Why should you care about DMN? Remember the times when you had to model a process and it ended up looking like the one below? In the first instance, DMN helps bring focus during requirements gathering and modeling on a certain aspect of a problem. Decision criteria can be discussed and changed without having to think about the complete process logic and vice versa.

“Since the model conforms to a defined structure and rules, it can define decision requirements more precisely, completely, and consistently than a business requirements document ever could.” (DMN Method and Style 2nd)

Let’s look at an example:

Now imagine if you could do something like this:

Not only is the process simpler, but you also separate the process logic from the business logic. This means that you can change the DMN without needing to change the process itself. Otherwise, there would be lots of gateways (BPMN) or entry sentries (CMMN) for each decision. “It’s better to replace a chain of gateways in your process model with a single decision task that invokes a routing decision modeled in DMN. Each sequence flow out of a gateway is called a gate.” (DMN Cookbook 2018)

Let’s have a look at a DMN table: “A DMN decision does not take an action. It merely specifies an output value, which could then be used – for example, by a BPMN process – to direct a particular action.” (DMN Cookbook 2018)

Granted, this doesn’t look that much of a change, but let’s get more into the possibilities of DMN. Let’s say, you have different categories of restaurants and they can be categorised by price and spiciness.

You don’t need any change in the process. The only change necessary would be in the DMN table:

And the process itself would still look exactly the same:

But how does a DMN table work exactly? According to the DMN specification, there are multiple types: rule-as-row, rule-as-column and crosstable.  For this blog post, we will look at the default one – the rule-as-row, which means that each row is representing one rule. The columns on the left-hand side represent the input conditions and those on the right the output conclusions. Every column has an operator (for example, `==`, `<=`, `>=`, `<`, `>`) and a value. Each input column will be evaluated in turn and all the input columns need to evaluate to true (logical AND) for the conclusions of the rule to be executed, so if you look at one rule (row), there is no OR logic. An example of an input cell condition is `taste == italian`, which needs to evaluate to `true` for the rule to continue. If the cell contains only a hyphen `-`, this means it’s automatically evaluated as `true` and therefore it doesn’t matter what value the variable has. 

Let’s have a look at the first rule in our DMN table. If the variable `taste` has the value `italian` AND we want to have a less spicy dish (`< 3`) AND we don’t want to spend a lot of money (`$`), the first rule will be true and therefore the output of the DMN will set the variable `restaurant` with the value `Mario’s Pizza`.
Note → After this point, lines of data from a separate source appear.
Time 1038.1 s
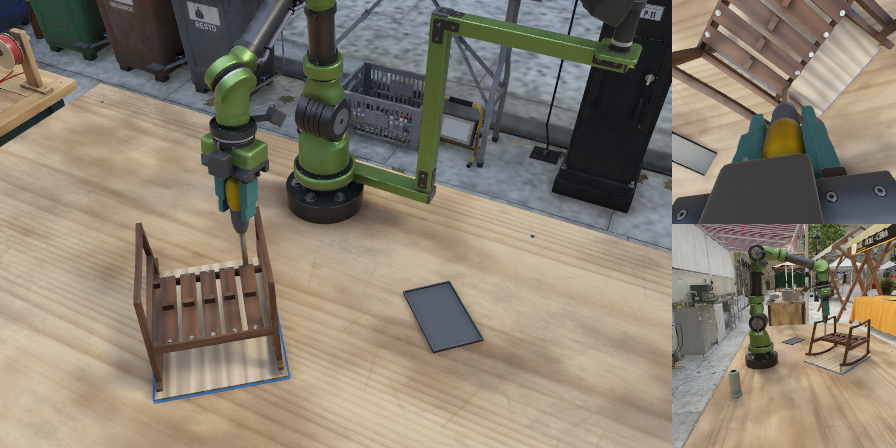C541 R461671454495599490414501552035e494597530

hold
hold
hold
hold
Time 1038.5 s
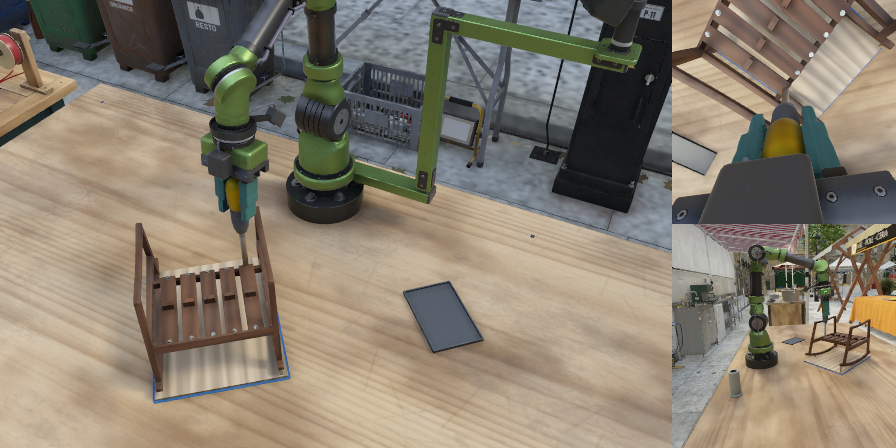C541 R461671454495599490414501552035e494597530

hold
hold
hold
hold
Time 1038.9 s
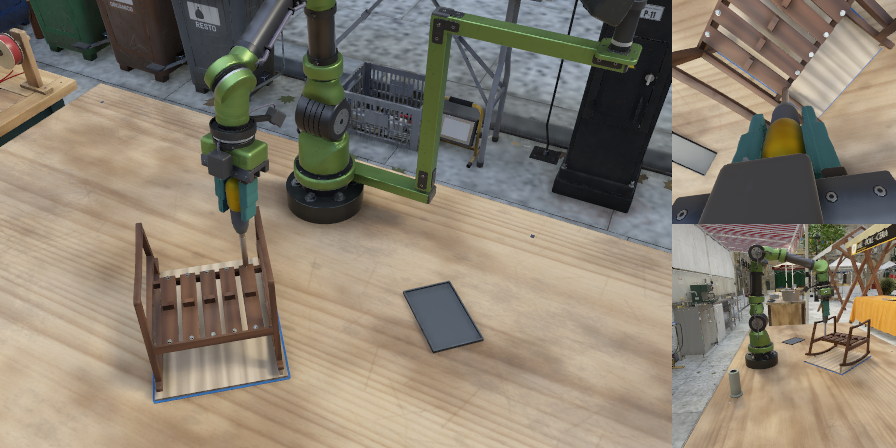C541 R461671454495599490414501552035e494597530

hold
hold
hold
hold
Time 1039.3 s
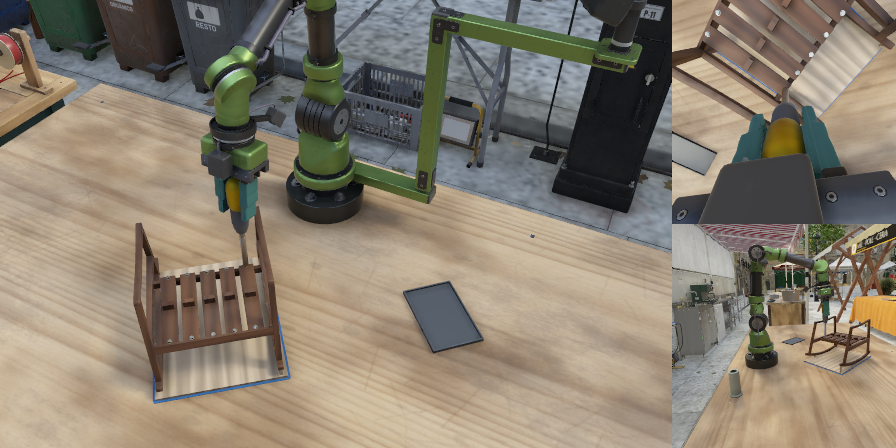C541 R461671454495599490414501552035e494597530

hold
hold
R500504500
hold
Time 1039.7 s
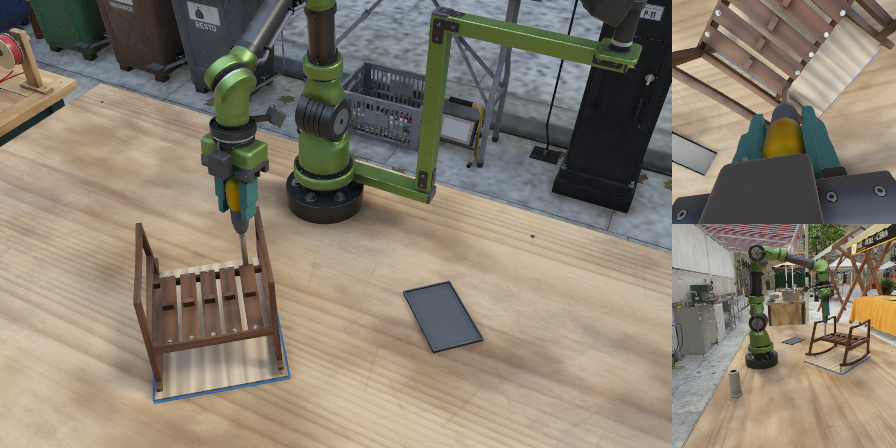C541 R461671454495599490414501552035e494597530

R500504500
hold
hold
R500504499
Input: `taste=='italian' && spiciness<3 && price==3`Output: `restaurant=='Mario's Pizza'`

But how can an OR rule be represented in a DMN table?The DMN specification only allows AND logic on the columns in a rule, which means if we have an OR rule, we need to separate the rule into several AND rules. This may sound abstract at first but it’s easy once you know how it works. Especially as there is no exception to this rule when looking at other DMN tables.

Maybe we have a restaurant that offers Italian and also Thai food. In order to represent this in a DMN table, we add two rules. The first rule has `taste==’italian’` and the second rule has `taste==’thai’`. We will have a look at this when we have a closer look at Hit Policies. For now, we can say that the hit policy alters the way the DMN rules are triggered and therefore which output the table will take when multiple input conditions are true.
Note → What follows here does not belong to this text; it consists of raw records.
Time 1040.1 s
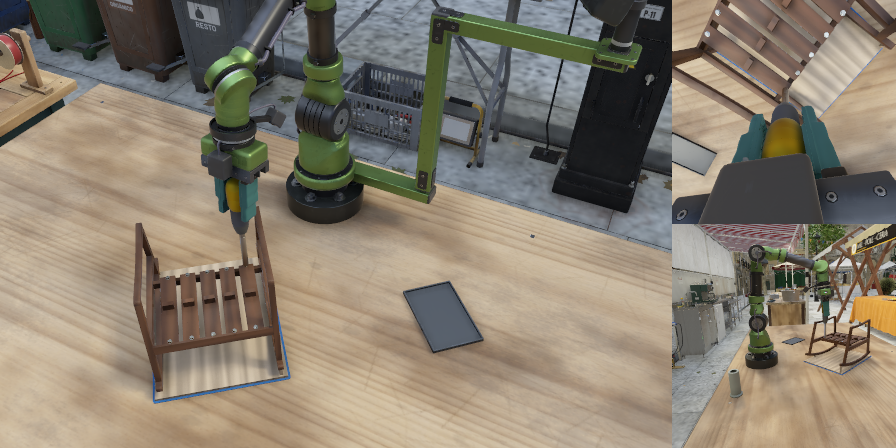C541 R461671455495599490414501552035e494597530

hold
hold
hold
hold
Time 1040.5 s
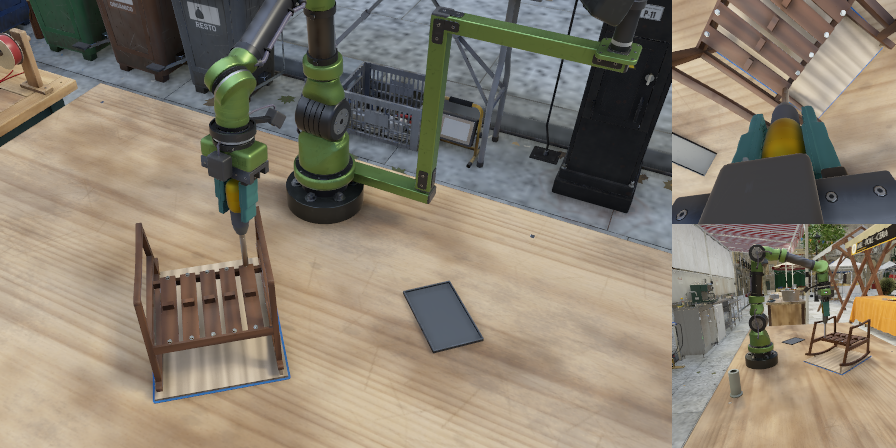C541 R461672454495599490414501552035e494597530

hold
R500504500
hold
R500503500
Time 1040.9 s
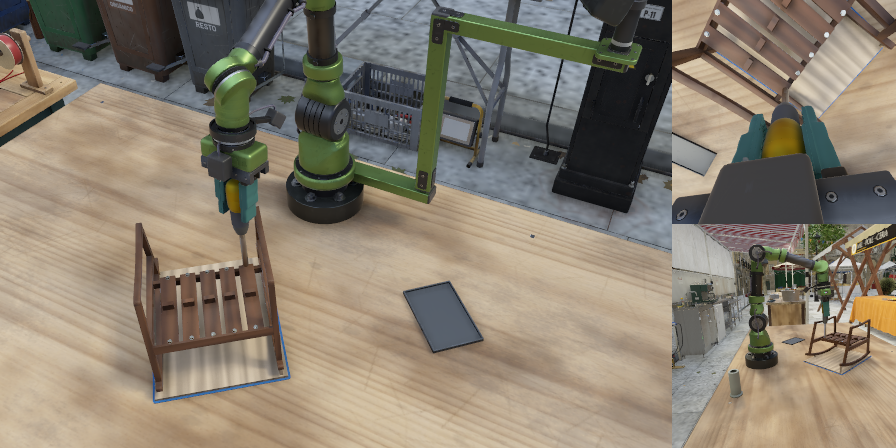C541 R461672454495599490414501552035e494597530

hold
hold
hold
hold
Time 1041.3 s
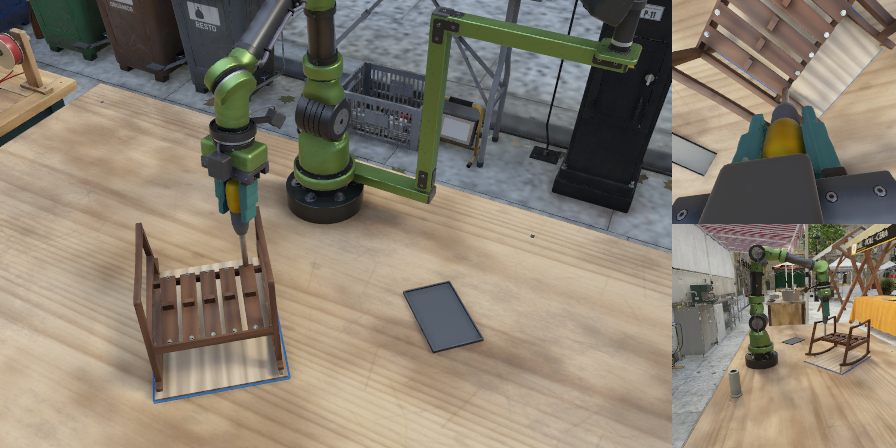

When looking at the input variables, there are five different datatypes: String, Number, Date, Boolean and Collection. Those datatypes change how the variable is evaluated and will also change which operators are available. The common operations for all datatypes are `==` and `!=`.

Overview matrix of operations for the datatypes:


Let’s look at the Collection operation a bit in more detail as the other datatypes are more or less self explanatory. Say we have a variable `selectedTastes` that contains a list of tastes. From this list, the user can choose one or more tastes they fancy. In our example, the user selected taste `italian` and `thai`. What happens?

For our DMN table rule 1, 4, 5, 6 rows would result in true.

Let’s look at each operation:

DMN – The Power of Rules – Flowable Blog

Try it out!

Now to try it out, download the Flowable Modeler from Flowable and start it with a Tomcat installation or via Docker. When opening Flowable Modeler, you can try to model it yourself, or download the example here and import it.

Stay tuned for an introduction to Hit Policies and how to model more complex decision model processes and expressions.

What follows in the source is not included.